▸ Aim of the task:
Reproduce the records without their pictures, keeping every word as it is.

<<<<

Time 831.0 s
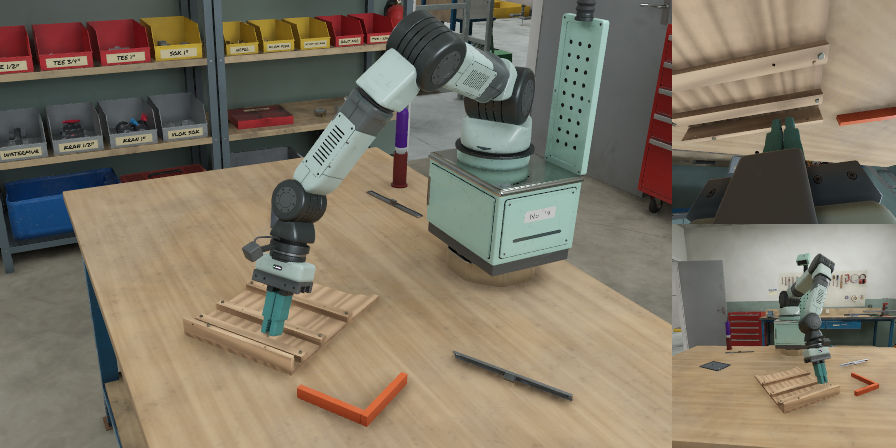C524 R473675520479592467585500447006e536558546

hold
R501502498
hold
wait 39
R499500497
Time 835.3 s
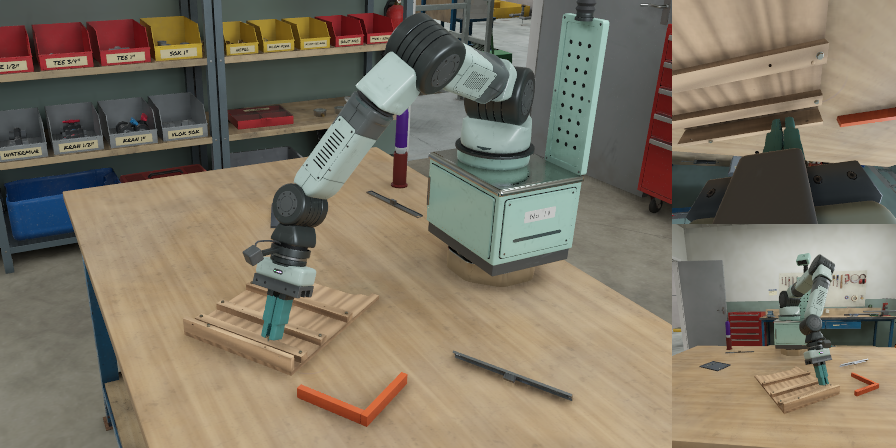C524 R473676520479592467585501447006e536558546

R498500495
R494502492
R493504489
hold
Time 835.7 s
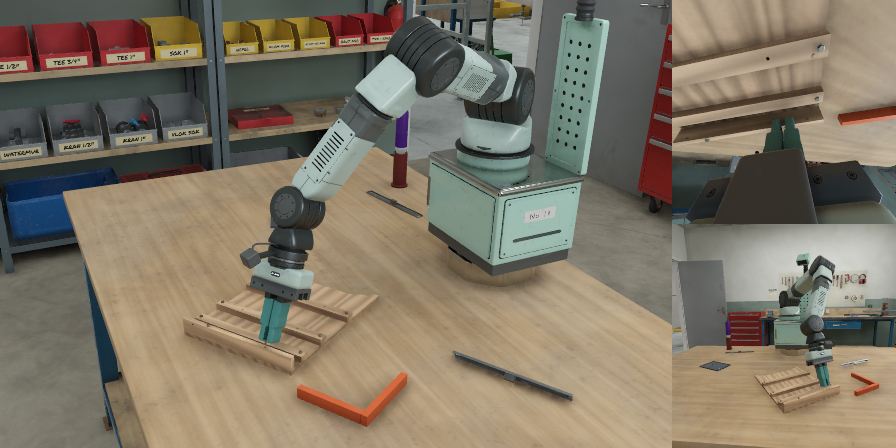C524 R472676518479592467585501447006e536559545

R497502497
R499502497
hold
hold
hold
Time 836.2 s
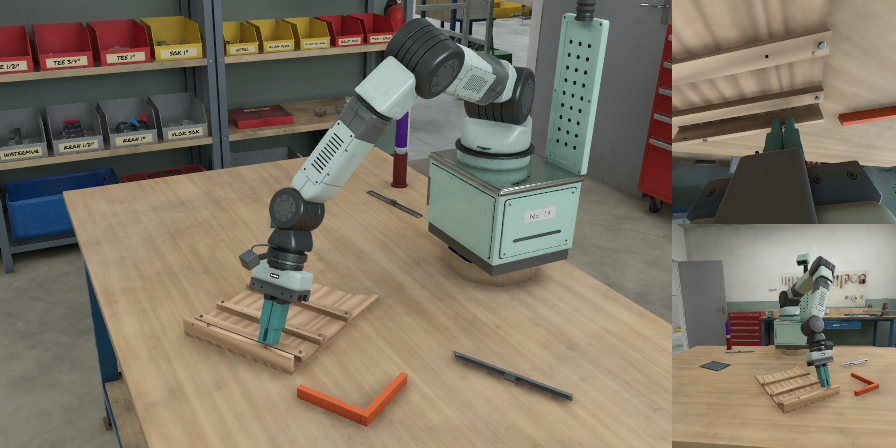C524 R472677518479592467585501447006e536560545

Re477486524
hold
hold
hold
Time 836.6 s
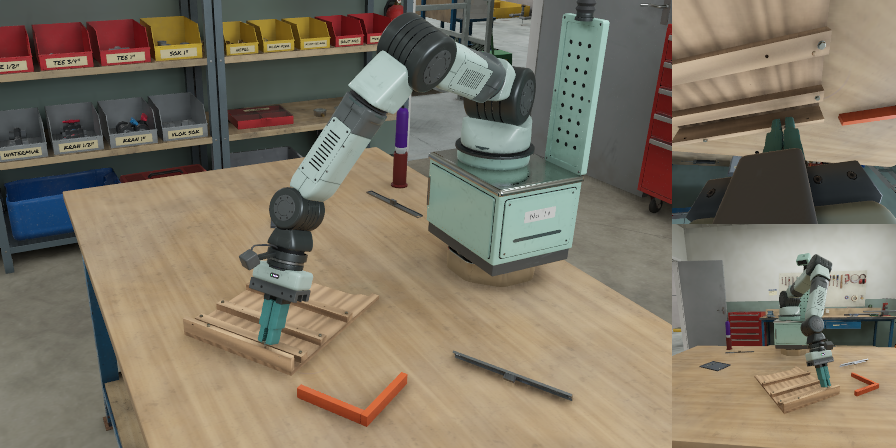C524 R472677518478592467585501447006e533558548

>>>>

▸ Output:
Time 831.0 s
C524 R473675520479592467585500447006e536558546

hold
R501502498
hold
wait 39
R499500497
Time 835.3 s
C524 R473676520479592467585501447006e536558546

R498500495
R494502492
R493504489
hold
Time 835.7 s
C524 R472676518479592467585501447006e536559545

R497502497
R499502497
hold
hold
hold
Time 836.2 s
C524 R472677518479592467585501447006e536560545

Re477486524
hold
hold
hold
Time 836.6 s
C524 R472677518478592467585501447006e533558548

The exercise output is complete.